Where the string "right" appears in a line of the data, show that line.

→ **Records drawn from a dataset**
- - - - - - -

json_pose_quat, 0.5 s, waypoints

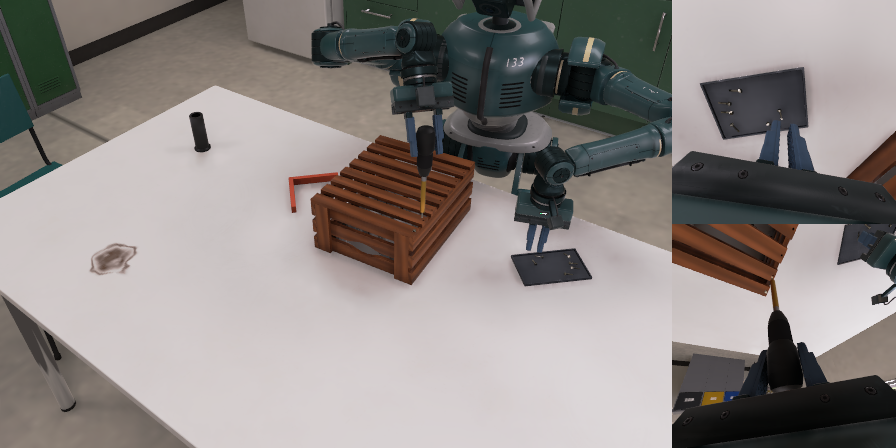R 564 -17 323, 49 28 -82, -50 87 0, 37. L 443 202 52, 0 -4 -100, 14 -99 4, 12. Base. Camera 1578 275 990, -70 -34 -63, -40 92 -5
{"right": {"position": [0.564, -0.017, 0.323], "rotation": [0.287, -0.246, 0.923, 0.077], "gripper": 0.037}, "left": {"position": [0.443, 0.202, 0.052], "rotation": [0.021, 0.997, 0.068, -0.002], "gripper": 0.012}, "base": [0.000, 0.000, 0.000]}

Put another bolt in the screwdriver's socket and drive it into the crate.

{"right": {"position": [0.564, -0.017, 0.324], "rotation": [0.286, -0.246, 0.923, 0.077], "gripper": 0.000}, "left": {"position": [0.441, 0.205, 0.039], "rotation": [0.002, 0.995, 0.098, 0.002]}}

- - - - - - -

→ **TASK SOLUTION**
{"right": {"position": [0.564, -0.017, 0.323], "rotation": [0.287, -0.246, 0.923, 0.077], "gripper": 0.037}, "left": {"position": [0.443, 0.202, 0.052], "rotation": [0.021, 0.997, 0.068, -0.002], "gripper": 0.012}, "base": [0.000, 0.000, 0.000]}
{"right": {"position": [0.564, -0.017, 0.324], "rotation": [0.286, -0.246, 0.923, 0.077], "gripper": 0.000}, "left": {"position": [0.441, 0.205, 0.039], "rotation": [0.002, 0.995, 0.098, 0.002]}}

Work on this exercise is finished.